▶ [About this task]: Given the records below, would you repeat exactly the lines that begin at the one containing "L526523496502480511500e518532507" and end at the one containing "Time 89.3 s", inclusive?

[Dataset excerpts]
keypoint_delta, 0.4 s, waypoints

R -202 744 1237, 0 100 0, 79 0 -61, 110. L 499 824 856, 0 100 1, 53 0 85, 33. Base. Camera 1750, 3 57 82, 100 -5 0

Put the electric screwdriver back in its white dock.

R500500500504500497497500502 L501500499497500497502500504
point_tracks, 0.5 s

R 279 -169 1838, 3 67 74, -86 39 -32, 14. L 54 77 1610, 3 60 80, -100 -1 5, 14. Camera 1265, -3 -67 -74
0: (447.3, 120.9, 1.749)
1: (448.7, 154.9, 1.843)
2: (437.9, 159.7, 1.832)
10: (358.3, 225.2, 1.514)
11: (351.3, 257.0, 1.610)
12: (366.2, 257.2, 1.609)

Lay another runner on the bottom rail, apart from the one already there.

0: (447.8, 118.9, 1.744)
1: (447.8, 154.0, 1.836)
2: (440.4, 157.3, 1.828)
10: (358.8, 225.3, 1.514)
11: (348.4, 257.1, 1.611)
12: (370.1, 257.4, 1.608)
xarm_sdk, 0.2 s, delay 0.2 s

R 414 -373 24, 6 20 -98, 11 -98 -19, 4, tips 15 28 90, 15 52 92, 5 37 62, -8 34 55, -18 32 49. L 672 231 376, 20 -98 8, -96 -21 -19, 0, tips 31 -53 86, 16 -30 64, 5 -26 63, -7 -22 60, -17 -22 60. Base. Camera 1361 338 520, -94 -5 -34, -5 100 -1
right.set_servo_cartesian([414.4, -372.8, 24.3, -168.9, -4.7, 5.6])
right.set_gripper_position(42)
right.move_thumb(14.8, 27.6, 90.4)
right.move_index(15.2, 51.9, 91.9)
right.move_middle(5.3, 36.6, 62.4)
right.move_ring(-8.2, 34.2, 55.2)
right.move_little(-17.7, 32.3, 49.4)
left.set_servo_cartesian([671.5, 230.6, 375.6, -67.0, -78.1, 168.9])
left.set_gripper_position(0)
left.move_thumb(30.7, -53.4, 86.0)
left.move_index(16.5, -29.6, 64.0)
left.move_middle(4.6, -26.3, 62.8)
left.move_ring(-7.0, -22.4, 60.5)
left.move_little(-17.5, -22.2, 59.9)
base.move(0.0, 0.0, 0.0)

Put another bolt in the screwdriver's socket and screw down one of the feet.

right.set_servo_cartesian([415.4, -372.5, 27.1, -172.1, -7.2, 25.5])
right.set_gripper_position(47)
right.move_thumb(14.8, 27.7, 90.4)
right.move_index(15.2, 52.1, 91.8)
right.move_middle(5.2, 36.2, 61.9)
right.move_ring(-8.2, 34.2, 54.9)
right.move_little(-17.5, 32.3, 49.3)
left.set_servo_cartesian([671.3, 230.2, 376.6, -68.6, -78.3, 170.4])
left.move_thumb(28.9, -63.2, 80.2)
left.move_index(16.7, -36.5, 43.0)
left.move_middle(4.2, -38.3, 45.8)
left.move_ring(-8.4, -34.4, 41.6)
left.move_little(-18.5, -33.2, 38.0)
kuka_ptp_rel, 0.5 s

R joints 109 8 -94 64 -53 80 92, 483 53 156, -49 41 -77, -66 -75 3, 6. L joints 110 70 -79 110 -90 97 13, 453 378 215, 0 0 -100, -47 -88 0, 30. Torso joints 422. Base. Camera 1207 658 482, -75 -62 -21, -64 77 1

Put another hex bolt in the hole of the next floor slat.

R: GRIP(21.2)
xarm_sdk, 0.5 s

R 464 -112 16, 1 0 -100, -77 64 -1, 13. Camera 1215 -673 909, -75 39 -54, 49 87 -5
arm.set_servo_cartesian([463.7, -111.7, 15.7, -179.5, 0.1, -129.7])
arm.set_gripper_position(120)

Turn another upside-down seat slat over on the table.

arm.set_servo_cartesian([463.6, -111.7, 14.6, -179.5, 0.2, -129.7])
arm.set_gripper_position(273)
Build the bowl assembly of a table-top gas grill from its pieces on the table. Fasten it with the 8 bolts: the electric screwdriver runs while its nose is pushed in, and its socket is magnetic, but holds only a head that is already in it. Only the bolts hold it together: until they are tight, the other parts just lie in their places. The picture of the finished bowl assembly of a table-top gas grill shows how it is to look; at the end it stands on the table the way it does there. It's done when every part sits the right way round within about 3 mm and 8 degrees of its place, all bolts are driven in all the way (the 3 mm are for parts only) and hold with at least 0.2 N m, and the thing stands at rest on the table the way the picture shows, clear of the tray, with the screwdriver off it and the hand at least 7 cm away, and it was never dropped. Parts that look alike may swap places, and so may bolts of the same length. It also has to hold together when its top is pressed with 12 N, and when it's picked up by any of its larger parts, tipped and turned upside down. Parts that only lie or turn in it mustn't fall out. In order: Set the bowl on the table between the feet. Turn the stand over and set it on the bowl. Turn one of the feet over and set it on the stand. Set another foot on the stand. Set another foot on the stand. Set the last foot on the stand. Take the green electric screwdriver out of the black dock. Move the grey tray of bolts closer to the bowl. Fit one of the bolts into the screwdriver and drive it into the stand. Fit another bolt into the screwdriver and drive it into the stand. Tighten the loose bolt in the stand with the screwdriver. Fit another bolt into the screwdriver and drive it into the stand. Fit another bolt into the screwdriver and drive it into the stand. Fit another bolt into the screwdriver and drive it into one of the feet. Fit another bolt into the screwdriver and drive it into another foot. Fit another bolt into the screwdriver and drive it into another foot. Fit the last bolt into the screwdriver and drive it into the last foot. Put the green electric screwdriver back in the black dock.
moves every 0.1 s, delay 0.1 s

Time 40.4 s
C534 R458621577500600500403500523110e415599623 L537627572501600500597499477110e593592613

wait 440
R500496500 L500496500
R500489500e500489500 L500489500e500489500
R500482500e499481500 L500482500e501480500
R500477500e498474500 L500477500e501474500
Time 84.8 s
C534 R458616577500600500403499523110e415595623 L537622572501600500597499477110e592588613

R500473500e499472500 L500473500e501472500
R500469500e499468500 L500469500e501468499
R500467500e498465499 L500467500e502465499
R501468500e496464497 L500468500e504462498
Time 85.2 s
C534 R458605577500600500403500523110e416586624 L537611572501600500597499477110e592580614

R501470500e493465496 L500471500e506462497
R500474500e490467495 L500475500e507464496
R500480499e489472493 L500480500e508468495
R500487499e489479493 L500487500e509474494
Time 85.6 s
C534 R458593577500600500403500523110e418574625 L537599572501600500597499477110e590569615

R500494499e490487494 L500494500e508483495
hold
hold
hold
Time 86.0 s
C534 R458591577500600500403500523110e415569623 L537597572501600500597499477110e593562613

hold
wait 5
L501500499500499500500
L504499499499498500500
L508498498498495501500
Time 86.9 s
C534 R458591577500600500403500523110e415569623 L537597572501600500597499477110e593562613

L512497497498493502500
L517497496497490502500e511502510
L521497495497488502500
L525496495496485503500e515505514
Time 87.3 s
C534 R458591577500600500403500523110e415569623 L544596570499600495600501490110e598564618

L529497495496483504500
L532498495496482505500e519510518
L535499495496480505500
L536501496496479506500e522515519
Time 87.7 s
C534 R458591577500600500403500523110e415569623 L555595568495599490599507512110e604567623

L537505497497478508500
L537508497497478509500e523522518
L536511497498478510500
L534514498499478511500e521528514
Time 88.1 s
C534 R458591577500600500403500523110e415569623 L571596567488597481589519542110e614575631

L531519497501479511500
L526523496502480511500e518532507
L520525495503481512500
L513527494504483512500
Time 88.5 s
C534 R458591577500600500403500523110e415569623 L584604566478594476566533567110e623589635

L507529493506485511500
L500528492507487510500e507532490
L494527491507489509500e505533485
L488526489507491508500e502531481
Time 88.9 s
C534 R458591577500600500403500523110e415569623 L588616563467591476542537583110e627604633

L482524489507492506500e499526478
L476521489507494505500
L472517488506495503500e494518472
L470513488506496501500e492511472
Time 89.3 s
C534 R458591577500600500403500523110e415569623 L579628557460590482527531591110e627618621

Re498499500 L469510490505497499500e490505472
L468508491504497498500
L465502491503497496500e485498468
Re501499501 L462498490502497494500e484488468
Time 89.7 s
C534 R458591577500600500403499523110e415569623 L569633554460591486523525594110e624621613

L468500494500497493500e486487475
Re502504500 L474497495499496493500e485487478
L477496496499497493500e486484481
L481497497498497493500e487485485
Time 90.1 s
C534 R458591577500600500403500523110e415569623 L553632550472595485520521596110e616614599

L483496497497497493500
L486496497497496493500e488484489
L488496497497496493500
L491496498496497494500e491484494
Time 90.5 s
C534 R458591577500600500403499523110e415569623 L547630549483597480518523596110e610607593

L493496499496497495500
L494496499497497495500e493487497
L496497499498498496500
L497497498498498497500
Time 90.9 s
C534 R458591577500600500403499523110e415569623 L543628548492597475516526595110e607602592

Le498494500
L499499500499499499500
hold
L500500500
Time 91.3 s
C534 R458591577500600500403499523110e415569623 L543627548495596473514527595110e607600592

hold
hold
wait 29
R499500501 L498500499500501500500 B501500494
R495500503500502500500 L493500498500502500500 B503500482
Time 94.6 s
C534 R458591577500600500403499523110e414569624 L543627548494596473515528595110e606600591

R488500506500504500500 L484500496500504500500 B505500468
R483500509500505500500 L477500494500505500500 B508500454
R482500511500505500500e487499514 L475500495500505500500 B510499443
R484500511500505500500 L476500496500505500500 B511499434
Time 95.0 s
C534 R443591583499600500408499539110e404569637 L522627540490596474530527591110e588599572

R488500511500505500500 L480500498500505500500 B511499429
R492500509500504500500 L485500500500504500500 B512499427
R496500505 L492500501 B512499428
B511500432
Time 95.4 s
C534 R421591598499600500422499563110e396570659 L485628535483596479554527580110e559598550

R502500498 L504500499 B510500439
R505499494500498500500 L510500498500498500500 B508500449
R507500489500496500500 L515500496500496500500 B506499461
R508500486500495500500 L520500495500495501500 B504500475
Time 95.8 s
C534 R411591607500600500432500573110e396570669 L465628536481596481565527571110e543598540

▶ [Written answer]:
L526523496502480511500e518532507
L520525495503481512500
L513527494504483512500
Time 88.5 s
C534 R458591577500600500403500523110e415569623 L584604566478594476566533567110e623589635

L507529493506485511500
L500528492507487510500e507532490
L494527491507489509500e505533485
L488526489507491508500e502531481
Time 88.9 s
C534 R458591577500600500403500523110e415569623 L588616563467591476542537583110e627604633

L482524489507492506500e499526478
L476521489507494505500
L472517488506495503500e494518472
L470513488506496501500e492511472
Time 89.3 s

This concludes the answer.